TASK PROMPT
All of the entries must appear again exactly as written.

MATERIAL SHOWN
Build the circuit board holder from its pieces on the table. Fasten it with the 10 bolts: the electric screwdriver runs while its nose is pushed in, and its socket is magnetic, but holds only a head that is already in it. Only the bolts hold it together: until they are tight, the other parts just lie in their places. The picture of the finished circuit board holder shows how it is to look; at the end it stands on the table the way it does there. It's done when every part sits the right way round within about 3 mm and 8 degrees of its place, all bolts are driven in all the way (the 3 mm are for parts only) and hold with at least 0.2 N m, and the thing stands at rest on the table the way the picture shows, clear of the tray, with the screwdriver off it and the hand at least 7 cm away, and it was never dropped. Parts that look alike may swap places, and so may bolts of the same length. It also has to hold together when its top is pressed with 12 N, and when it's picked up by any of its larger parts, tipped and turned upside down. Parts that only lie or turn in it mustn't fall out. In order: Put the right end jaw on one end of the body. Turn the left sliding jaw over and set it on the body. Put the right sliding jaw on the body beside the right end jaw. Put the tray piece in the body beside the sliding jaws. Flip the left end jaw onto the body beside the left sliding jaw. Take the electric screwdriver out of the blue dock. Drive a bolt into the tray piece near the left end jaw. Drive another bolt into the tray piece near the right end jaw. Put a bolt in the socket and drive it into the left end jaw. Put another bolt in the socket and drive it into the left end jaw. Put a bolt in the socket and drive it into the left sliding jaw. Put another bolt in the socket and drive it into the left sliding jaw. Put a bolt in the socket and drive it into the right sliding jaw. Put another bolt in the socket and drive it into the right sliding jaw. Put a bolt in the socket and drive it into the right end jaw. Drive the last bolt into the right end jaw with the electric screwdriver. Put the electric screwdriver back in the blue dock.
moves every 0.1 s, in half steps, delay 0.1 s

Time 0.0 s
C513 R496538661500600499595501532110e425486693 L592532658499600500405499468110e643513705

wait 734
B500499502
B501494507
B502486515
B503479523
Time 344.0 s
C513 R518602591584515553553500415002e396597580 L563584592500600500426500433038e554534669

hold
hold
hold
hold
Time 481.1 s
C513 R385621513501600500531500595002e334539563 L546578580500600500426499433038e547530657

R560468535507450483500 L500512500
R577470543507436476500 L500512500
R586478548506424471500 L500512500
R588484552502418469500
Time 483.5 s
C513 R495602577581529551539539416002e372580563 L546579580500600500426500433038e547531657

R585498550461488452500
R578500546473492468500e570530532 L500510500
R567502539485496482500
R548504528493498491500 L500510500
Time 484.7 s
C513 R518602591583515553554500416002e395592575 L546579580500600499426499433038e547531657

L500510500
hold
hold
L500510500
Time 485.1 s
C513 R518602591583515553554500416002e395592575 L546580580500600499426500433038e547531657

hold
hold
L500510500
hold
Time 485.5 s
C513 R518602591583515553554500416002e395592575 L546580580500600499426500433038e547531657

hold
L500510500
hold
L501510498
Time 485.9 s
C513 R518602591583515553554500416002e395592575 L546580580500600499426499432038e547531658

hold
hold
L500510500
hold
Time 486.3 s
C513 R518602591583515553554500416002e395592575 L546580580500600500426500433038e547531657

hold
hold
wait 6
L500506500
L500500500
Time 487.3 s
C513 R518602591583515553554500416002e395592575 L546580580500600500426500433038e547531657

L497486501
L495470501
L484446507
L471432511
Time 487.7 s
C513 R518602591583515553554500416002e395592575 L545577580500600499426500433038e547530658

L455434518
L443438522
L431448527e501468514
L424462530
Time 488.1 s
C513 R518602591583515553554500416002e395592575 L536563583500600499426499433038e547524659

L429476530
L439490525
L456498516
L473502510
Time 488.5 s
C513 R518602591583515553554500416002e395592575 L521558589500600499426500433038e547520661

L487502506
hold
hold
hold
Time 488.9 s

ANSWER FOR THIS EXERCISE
Build the circuit board holder from its pieces on the table. Fasten it with the 10 bolts: the electric screwdriver runs while its nose is pushed in, and its socket is magnetic, but holds only a head that is already in it. Only the bolts hold it together: until they are tight, the other parts just lie in their places. The picture of the finished circuit board holder shows how it is to look; at the end it stands on the table the way it does there. It's done when every part sits the right way round within about 3 mm and 8 degrees of its place, all bolts are driven in all the way (the 3 mm are for parts only) and hold with at least 0.2 N m, and the thing stands at rest on the table the way the picture shows, clear of the tray, with the screwdriver off it and the hand at least 7 cm away, and it was never dropped. Parts that look alike may swap places, and so may bolts of the same length. It also has to hold together when its top is pressed with 12 N, and when it's picked up by any of its larger parts, tipped and turned upside down. Parts that only lie or turn in it mustn't fall out. In order: Put the right end jaw on one end of the body. Turn the left sliding jaw over and set it on the body. Put the right sliding jaw on the body beside the right end jaw. Put the tray piece in the body beside the sliding jaws. Flip the left end jaw onto the body beside the left sliding jaw. Take the electric screwdriver out of the blue dock. Drive a bolt into the tray piece near the left end jaw. Drive another bolt into the tray piece near the right end jaw. Put a bolt in the socket and drive it into the left end jaw. Put another bolt in the socket and drive it into the left end jaw. Put a bolt in the socket and drive it into the left sliding jaw. Put another bolt in the socket and drive it into the left sliding jaw. Put a bolt in the socket and drive it into the right sliding jaw. Put another bolt in the socket and drive it into the right sliding jaw. Put a bolt in the socket and drive it into the right end jaw. Drive the last bolt into the right end jaw with the electric screwdriver. Put the electric screwdriver back in the blue dock.
moves every 0.1 s, in half steps, delay 0.1 s

Time 0.0 s
C513 R496538661500600499595501532110e425486693 L592532658499600500405499468110e643513705

wait 734
B500499502
B501494507
B502486515
B503479523
Time 344.0 s
C513 R518602591584515553553500415002e396597580 L563584592500600500426500433038e554534669

hold
hold
hold
hold
Time 481.1 s
C513 R385621513501600500531500595002e334539563 L546578580500600500426499433038e547530657

R560468535507450483500 L500512500
R577470543507436476500 L500512500
R586478548506424471500 L500512500
R588484552502418469500
Time 483.5 s
C513 R495602577581529551539539416002e372580563 L546579580500600500426500433038e547531657

R585498550461488452500
R578500546473492468500e570530532 L500510500
R567502539485496482500
R548504528493498491500 L500510500
Time 484.7 s
C513 R518602591583515553554500416002e395592575 L546579580500600499426499433038e547531657

L500510500
hold
hold
L500510500
Time 485.1 s
C513 R518602591583515553554500416002e395592575 L546580580500600499426500433038e547531657

hold
hold
L500510500
hold
Time 485.5 s
C513 R518602591583515553554500416002e395592575 L546580580500600499426500433038e547531657

hold
L500510500
hold
L501510498
Time 485.9 s
C513 R518602591583515553554500416002e395592575 L546580580500600499426499432038e547531658

hold
hold
L500510500
hold
Time 486.3 s
C513 R518602591583515553554500416002e395592575 L546580580500600500426500433038e547531657

hold
hold
wait 6
L500506500
L500500500
Time 487.3 s
C513 R518602591583515553554500416002e395592575 L546580580500600500426500433038e547531657

L497486501
L495470501
L484446507
L471432511
Time 487.7 s
C513 R518602591583515553554500416002e395592575 L545577580500600499426500433038e547530658

L455434518
L443438522
L431448527e501468514
L424462530
Time 488.1 s
C513 R518602591583515553554500416002e395592575 L536563583500600499426499433038e547524659

L429476530
L439490525
L456498516
L473502510
Time 488.5 s
C513 R518602591583515553554500416002e395592575 L521558589500600499426500433038e547520661

L487502506
hold
hold
hold
Time 488.9 s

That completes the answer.